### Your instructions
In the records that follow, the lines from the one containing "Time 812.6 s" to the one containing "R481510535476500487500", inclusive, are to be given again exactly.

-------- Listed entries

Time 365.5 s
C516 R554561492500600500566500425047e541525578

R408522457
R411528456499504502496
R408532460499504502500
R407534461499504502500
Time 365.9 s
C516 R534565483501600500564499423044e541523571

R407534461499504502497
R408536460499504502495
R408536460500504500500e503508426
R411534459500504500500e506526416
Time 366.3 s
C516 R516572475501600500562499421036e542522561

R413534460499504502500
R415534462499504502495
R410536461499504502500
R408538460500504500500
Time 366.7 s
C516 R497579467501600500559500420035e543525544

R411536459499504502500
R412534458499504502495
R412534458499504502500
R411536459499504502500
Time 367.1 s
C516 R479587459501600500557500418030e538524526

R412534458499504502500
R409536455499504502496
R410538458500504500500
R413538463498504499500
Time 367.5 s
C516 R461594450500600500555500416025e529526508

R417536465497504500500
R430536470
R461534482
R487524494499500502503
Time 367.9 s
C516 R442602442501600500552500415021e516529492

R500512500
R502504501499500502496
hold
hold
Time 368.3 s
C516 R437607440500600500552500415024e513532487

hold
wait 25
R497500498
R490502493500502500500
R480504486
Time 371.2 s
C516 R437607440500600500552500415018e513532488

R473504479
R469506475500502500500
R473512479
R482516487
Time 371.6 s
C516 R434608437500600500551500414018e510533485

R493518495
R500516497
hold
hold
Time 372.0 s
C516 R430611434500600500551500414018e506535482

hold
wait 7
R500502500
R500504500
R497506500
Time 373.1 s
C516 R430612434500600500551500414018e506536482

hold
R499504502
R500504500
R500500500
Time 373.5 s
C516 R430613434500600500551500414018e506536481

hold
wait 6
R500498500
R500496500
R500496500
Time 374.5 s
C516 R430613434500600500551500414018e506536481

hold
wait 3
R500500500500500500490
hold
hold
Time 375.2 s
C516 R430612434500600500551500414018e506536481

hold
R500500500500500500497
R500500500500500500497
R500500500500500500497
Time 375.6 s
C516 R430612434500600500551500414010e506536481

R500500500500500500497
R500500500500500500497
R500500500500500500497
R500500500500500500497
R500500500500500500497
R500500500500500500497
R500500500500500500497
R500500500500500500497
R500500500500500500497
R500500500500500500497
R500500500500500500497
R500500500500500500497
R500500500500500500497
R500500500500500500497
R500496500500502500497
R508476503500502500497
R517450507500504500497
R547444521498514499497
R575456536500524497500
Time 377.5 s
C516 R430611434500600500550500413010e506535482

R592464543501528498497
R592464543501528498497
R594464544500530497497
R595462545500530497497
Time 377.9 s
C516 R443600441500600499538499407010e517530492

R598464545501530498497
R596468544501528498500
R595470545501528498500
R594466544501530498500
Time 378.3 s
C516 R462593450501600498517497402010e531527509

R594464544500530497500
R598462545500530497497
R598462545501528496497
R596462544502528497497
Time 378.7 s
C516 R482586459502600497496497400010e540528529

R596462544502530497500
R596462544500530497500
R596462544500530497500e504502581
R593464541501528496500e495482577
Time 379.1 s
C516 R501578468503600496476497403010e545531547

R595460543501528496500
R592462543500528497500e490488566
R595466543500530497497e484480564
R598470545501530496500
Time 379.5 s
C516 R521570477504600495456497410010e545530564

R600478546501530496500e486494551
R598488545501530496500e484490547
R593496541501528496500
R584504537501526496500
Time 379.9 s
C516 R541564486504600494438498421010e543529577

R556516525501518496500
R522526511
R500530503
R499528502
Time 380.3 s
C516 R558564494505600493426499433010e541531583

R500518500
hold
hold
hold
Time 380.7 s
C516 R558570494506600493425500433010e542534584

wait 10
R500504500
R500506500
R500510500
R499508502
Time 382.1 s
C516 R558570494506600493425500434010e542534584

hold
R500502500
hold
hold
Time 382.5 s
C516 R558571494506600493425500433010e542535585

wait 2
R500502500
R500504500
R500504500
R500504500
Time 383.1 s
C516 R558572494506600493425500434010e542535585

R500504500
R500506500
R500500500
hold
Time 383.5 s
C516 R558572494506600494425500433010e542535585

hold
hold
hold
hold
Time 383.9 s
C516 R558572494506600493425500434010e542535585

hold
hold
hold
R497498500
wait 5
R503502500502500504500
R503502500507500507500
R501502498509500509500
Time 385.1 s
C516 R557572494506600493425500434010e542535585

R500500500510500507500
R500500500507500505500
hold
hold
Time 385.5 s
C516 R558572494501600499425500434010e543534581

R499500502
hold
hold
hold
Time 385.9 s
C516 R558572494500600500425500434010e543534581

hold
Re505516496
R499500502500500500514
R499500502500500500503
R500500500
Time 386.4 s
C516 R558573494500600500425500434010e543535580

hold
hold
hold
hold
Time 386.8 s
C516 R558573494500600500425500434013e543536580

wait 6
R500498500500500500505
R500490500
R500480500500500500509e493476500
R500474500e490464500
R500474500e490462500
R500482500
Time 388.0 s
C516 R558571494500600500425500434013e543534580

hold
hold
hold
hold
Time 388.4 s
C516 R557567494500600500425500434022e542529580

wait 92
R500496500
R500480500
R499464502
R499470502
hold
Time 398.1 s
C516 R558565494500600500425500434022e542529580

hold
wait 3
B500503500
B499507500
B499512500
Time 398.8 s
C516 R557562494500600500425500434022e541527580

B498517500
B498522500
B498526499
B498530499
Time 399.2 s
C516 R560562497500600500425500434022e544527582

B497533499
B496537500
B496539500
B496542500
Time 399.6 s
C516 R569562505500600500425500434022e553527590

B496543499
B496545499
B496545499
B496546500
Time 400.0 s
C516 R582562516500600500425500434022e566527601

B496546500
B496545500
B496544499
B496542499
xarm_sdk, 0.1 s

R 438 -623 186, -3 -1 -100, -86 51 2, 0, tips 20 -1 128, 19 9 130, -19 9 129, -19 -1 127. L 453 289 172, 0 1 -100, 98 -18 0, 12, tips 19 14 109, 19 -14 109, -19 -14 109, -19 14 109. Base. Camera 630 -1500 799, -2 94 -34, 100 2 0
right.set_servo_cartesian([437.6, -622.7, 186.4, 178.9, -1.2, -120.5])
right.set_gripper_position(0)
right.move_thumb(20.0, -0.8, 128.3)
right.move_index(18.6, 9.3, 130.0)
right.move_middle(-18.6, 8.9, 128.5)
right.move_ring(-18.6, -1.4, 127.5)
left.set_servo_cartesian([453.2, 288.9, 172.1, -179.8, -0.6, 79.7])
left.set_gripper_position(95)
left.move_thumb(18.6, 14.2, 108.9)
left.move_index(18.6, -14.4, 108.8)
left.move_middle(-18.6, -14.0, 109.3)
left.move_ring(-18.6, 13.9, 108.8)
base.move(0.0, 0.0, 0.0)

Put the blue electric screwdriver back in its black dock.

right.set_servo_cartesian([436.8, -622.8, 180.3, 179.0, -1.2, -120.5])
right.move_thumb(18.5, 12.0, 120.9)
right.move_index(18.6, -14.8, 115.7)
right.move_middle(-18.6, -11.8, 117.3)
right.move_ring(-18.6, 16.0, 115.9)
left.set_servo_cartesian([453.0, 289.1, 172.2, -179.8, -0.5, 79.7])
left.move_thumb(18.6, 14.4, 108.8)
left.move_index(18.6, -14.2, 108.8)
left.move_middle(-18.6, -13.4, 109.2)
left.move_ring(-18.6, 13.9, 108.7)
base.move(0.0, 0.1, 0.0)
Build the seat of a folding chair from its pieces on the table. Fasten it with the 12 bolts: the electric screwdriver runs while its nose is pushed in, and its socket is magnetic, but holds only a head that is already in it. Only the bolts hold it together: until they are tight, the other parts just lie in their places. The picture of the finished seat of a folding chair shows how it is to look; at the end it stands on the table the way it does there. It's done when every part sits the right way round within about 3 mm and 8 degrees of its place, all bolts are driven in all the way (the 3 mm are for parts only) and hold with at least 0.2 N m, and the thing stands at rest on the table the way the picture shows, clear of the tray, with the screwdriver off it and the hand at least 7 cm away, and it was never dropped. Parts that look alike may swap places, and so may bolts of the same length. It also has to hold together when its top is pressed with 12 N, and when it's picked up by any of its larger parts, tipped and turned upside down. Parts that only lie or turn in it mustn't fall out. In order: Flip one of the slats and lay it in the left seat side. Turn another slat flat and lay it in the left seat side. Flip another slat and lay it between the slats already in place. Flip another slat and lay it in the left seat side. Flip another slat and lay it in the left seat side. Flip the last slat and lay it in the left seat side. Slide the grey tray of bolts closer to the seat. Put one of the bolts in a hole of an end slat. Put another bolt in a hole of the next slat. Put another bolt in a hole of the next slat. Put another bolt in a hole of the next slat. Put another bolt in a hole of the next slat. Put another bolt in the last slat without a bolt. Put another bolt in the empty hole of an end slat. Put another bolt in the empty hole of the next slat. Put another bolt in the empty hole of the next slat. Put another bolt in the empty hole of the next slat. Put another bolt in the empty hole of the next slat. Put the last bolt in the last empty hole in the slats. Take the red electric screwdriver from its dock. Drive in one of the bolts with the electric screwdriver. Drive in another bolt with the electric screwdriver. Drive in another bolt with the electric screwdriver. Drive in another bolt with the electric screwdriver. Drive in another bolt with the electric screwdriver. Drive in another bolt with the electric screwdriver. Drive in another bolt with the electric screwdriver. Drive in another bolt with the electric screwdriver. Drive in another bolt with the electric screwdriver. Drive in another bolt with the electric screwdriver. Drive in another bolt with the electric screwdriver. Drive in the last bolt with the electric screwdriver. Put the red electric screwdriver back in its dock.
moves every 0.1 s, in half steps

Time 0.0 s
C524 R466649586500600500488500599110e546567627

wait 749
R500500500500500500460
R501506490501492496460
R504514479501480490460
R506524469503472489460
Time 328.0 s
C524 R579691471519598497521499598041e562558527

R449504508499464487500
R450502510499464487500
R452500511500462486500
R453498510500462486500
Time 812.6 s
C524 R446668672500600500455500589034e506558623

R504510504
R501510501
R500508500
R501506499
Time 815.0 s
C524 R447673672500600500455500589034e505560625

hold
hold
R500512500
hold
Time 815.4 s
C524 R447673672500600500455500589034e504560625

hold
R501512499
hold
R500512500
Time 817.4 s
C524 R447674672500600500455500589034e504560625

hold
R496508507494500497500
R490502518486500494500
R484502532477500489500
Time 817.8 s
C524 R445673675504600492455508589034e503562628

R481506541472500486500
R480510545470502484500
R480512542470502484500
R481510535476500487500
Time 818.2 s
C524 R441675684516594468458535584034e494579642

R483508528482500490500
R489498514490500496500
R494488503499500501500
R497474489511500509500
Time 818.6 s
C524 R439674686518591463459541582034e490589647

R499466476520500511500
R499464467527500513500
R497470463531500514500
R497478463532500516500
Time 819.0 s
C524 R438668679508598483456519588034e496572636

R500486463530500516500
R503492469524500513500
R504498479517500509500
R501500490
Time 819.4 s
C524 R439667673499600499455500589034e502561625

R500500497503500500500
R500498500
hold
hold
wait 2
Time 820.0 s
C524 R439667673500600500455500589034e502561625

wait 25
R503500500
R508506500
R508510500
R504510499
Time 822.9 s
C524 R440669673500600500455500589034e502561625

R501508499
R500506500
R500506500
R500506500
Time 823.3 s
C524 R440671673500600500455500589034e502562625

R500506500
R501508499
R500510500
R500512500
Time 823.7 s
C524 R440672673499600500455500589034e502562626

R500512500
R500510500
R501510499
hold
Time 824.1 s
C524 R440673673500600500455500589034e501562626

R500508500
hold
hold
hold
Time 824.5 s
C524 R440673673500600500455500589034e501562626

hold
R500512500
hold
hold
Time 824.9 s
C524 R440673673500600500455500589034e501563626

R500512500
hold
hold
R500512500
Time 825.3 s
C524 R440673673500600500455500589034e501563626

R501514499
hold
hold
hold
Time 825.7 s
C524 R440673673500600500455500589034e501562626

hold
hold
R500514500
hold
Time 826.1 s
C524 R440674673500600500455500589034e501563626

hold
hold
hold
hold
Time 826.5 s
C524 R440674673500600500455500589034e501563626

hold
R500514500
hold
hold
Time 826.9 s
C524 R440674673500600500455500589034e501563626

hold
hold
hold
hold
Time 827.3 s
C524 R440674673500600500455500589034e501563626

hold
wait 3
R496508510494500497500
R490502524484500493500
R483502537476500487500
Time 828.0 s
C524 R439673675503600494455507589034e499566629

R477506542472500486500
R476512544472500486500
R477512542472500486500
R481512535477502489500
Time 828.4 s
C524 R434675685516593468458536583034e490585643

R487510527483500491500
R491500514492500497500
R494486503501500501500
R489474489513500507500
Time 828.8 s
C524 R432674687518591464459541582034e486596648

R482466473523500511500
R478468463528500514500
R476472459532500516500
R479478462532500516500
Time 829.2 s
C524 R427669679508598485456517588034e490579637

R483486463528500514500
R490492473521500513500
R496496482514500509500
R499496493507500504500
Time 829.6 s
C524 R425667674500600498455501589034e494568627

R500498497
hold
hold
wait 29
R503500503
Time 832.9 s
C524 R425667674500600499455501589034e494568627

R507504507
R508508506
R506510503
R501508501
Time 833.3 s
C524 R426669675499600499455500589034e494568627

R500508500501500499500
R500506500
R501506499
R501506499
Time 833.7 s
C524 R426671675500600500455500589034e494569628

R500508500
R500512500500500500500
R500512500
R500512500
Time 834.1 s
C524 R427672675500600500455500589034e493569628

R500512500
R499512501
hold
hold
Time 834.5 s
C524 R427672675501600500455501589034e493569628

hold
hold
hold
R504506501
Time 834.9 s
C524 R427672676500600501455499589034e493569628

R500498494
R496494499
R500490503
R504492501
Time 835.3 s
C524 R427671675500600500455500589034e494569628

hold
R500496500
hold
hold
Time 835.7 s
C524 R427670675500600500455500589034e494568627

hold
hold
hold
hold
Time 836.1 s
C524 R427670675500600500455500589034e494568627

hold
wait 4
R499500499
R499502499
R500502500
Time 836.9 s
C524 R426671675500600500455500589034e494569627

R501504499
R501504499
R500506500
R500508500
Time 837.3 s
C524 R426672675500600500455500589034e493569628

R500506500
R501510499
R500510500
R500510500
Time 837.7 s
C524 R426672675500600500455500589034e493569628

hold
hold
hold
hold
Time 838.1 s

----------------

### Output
Time 812.6 s
C524 R446668672500600500455500589034e506558623

R504510504
R501510501
R500508500
R501506499
Time 815.0 s
C524 R447673672500600500455500589034e505560625

hold
hold
R500512500
hold
Time 815.4 s
C524 R447673672500600500455500589034e504560625

hold
R501512499
hold
R500512500
Time 817.4 s
C524 R447674672500600500455500589034e504560625

hold
R496508507494500497500
R490502518486500494500
R484502532477500489500
Time 817.8 s
C524 R445673675504600492455508589034e503562628

R481506541472500486500
R480510545470502484500
R480512542470502484500
R481510535476500487500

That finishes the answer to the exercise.